Um garoto de 16 anos, numa
jangada improvisada, transporta quem não quer andar no escuro pela rua, uma das que estão em pior situação. Quem se
aventura enfrenta a água fétida
na cintura; cobras passeiam no
local. O serviço custa R$ 2,00
por pessoa.
A jangada de Leandro Ferreira é feita da madeira de sua cama, destruída na enchente. Como no "Auto da Barca do Inferno", o jovem leva seus passageiros a um destino indesejado. O
barco tem até nome: Titanic.
Medo da água ele diz não ter.
Mas, de tanto enfrentá-la, acabou doente e nem tratamento
pôde ter. Foi barrado na AMA
Jardim Romano porque não tinha RG. Perdeu-o na enchente.

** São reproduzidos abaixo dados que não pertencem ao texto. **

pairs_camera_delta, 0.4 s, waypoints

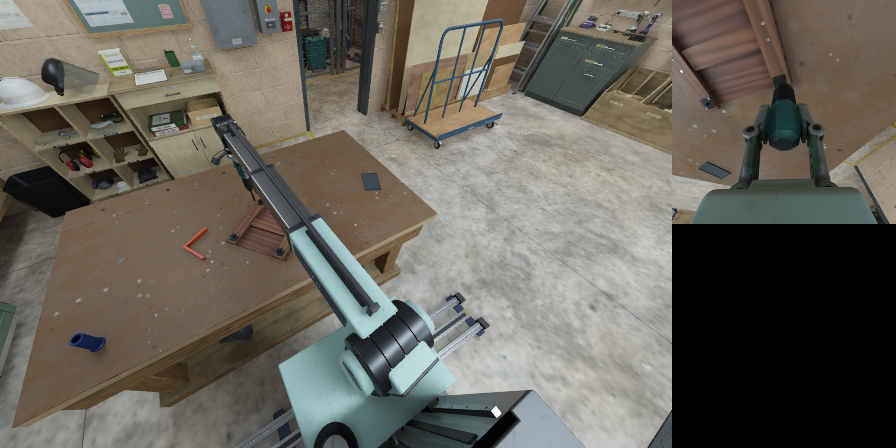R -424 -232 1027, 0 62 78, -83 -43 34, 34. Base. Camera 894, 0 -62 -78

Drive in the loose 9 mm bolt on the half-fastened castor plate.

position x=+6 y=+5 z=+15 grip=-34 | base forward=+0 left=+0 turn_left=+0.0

A Folha passou a madrugada
na região inundada, com roupas de proteção. Na noite de
quarta-feira e na madrugada de
quinta, a impossibilidade de
descansar com tranquilidade
era a realidade do bairro.
As luzes do conjunto habitacional da Caixa, à esquerda, refletem na água da rua Capachós enquanto Dalva Dias, 49,
moradora de uma das dezenas
de casas inundadas do lado direito, chega em casa. Acaba
surpreendida pela água suja
acima do tornozelo.
"A água tinha saído. Tanto
que limpamos tudo", diz. Na
casa, moram ainda o marido,
Izildo, 50, e o filho, Rodrigo, 21.
"Achamos que algo estava sendo feito e que a enchente tivesse acabando", lamenta.
A família está refugiada no
andar de cima da casa. O quarto
de dormir abriga hoje também
uma cozinha, com fogão e mesa. A planta preferida de Dalva
teve de deixar a sala; foi levada
para o banheiro para, com seu
peso, dificultar a entrada do esgoto pelo vaso sanitário.

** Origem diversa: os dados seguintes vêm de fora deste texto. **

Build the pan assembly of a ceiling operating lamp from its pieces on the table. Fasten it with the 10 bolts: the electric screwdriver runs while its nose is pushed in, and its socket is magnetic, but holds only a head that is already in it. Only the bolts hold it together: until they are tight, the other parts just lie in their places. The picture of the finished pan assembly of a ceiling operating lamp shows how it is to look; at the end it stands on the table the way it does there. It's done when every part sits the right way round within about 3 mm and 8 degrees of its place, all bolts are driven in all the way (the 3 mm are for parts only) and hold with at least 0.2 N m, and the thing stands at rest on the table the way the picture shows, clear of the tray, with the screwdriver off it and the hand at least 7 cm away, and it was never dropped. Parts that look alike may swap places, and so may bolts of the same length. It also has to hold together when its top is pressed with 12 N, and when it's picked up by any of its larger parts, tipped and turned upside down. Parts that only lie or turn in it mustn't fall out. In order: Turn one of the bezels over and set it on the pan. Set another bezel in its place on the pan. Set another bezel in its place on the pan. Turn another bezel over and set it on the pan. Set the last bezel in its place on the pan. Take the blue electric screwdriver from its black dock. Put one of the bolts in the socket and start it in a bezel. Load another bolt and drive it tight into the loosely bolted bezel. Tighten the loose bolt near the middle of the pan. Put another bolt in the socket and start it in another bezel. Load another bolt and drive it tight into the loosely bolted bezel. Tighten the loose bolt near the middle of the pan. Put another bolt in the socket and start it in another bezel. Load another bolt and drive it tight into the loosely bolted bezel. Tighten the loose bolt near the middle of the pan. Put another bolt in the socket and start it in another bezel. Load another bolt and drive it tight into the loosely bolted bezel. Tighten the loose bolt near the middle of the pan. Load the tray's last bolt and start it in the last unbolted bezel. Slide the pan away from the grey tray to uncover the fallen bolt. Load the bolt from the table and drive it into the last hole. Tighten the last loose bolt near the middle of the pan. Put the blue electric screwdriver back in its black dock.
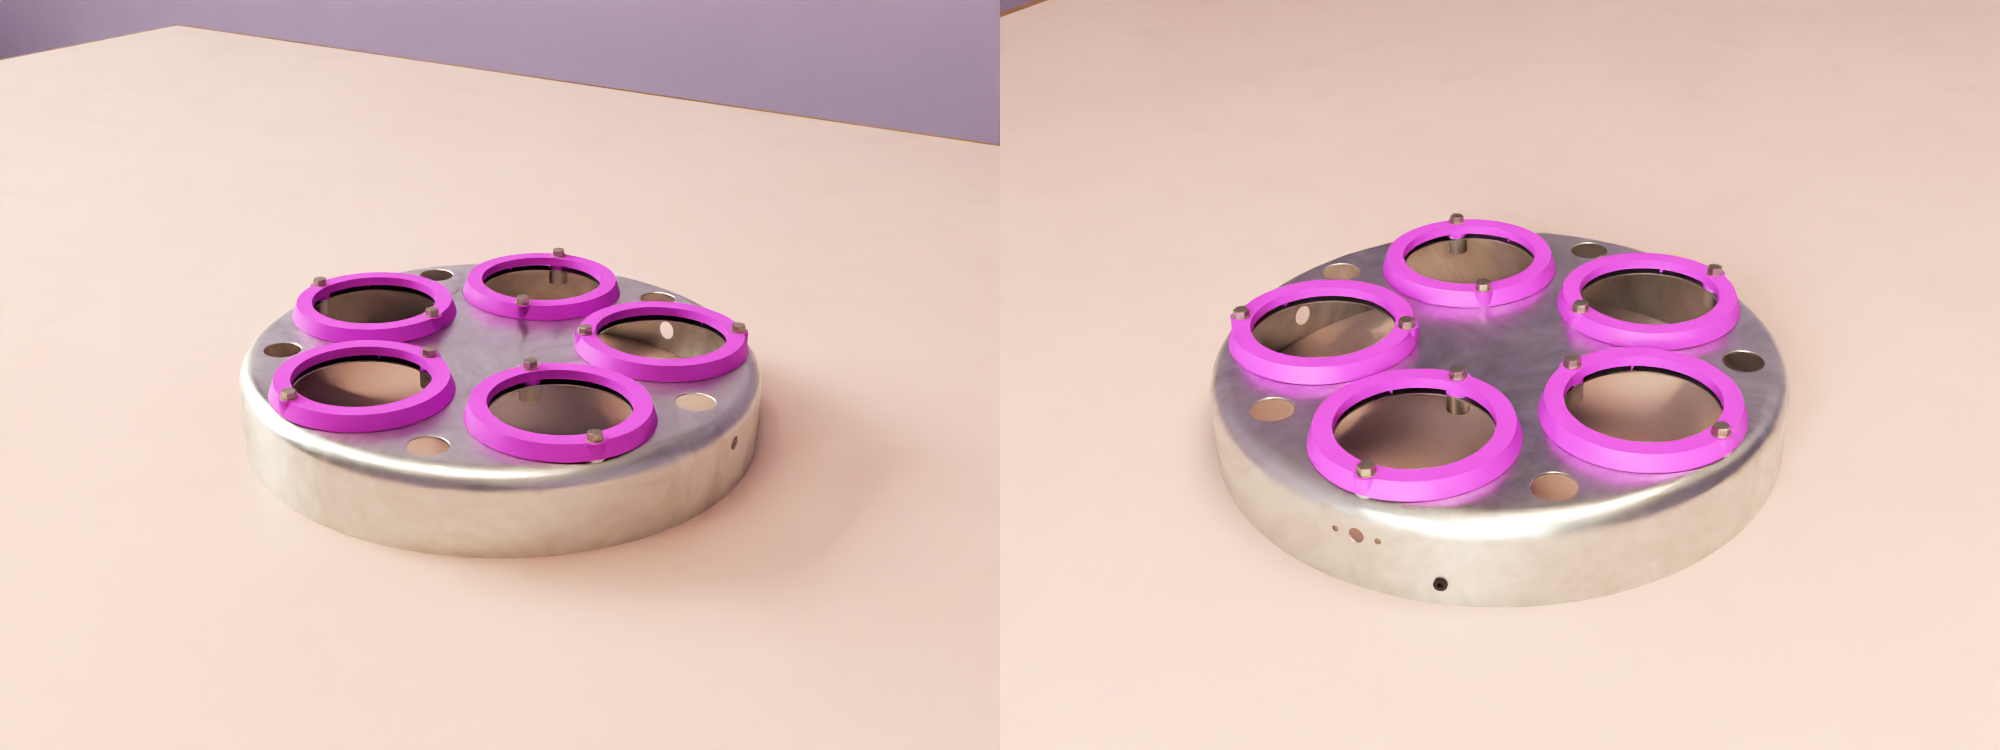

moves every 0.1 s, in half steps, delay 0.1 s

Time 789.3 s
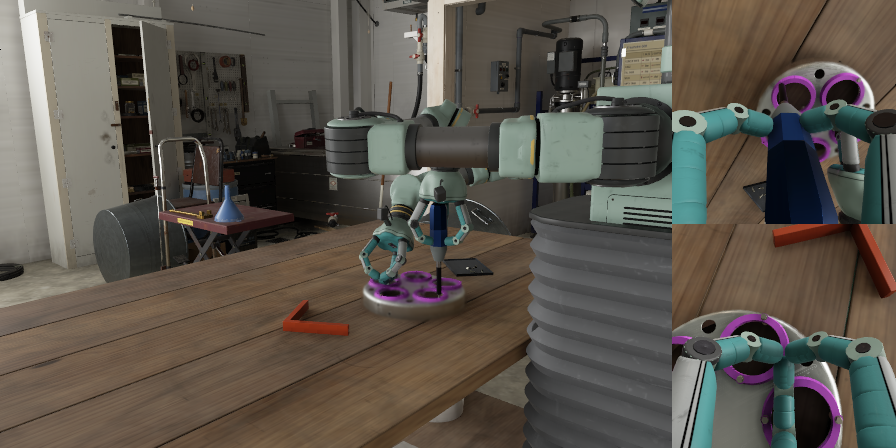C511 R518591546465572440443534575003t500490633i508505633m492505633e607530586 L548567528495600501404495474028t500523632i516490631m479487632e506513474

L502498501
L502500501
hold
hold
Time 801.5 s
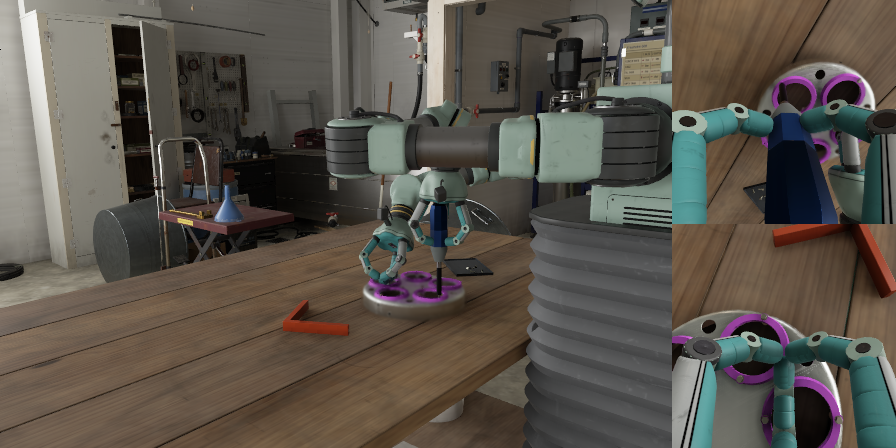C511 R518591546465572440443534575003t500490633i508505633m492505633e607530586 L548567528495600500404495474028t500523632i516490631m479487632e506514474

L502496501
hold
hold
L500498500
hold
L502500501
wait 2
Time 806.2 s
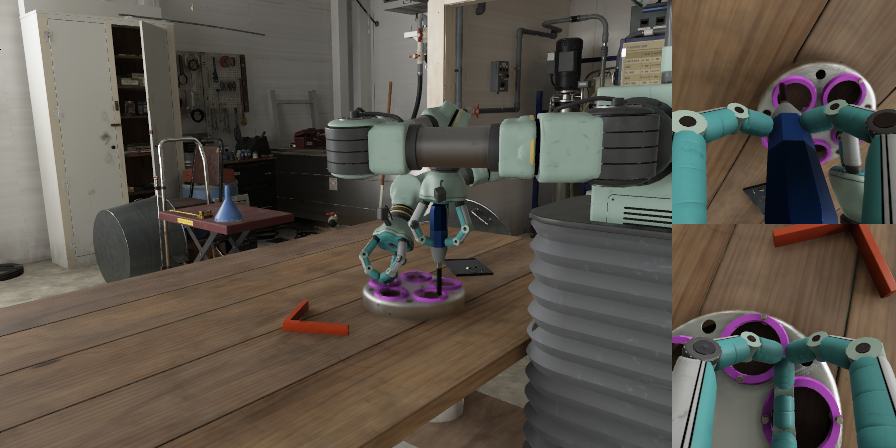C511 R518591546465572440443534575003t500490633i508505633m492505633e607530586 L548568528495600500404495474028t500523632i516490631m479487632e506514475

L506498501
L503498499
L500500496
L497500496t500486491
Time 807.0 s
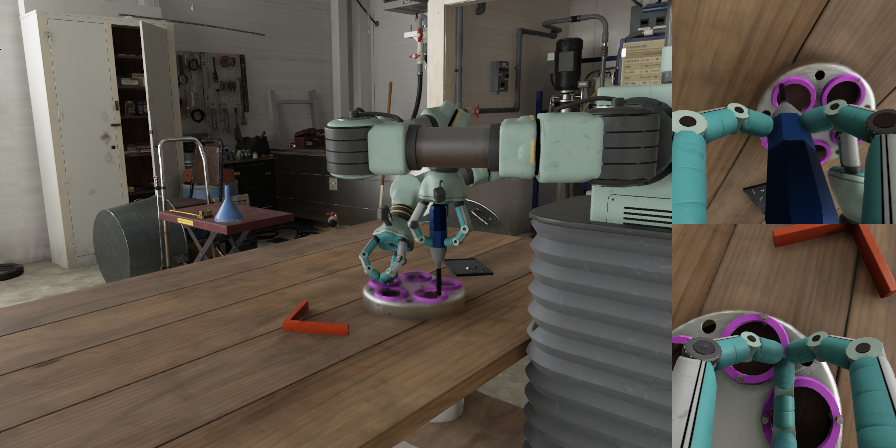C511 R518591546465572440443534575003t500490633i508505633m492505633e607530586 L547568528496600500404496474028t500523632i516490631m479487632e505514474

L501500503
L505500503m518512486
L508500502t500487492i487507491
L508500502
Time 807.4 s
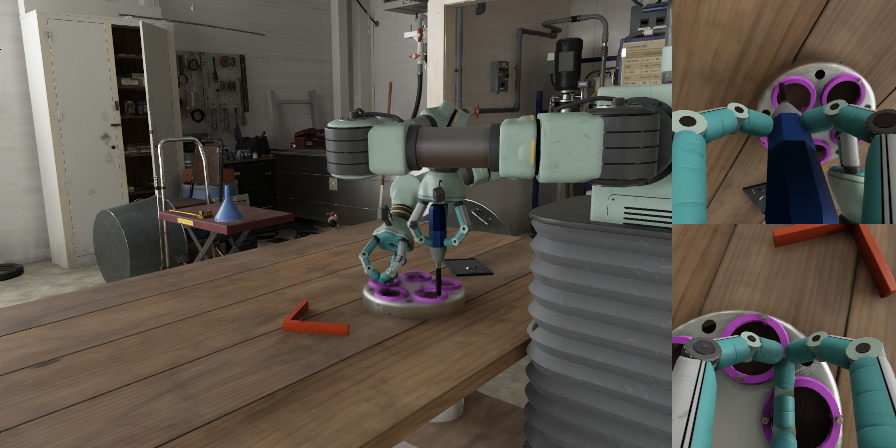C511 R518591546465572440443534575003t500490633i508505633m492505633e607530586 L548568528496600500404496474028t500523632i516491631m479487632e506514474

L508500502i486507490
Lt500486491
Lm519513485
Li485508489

Nessa noite, Dalva avisa que
ficará em vigília. Por medo. Ela
não dorme bem desde o início
da enchente, preocupada com a
presença de sapos e cobras.
Durante o dia, sua dificuldade é falar com os irmãos. São
cinco morando no bairro, todos
iniciados por "D": Dario, Diomar, David... Dagmar vive bem
em frente à casa da irmã. Embora próximas, também estão
"distantes": a rua está alagada.
A saída tem sido conversar de
longe. Ou pela janela.
Saques
Na madrugada, duplas de
guardas-civis se revezam num
veículo da Guarda Civil Metropolitana estacionado sob uma
tenda. A Polícia Militar também
faz rondas no bairro no período.
São as únicas autoridades ali.
Mesmo assim e apesar da
inundação, rápidos encontros
ocorrem no meio da noite. São
traficantes de drogas em ação,
dizem os moradores.
É justamente a possibilidade
de crimes que faz muitos permanecerem em suas casas,
mesmo tomadas por água e esgoto, conforme a reportagem
constatou.
Luciana dos Santos, 32, seis
filhos, mora numa região do
bairro bem próxima ao rio Tietê, onde a água nas ruas alcança
a cintura das pessoas. A moradora conta que furtaram seus
pacotes de arroz, feijão, açúcar
e latas de óleo. Os produtos havia sido recebidos por meio de
uma doação de igreja.
"Acho triste isso. Uma falta de
consideração", diz. "As pessoas
tinham que se ajudar, não fazer
isso." A solução é também fazer
vigília durante a madrugada.
Dilúvio
Sai a noite. No alvorecer na
rua Capachós, uma pintura sobre o grande dilúvio bíblico
boia na água suja enquanto os
moradores deixam suas casas.
É hora de ir para o trabalho.
Leandro, estudante, atualmente barqueiro, já se prepara
para mais um dia de travessias.
De tanto ver repórteres no bairro nos últimos dias, diz querer
tornar-se jornalista. Quer mostrar as dificuldades da população que, como a do Jardim Romano, vive em áreas de risco.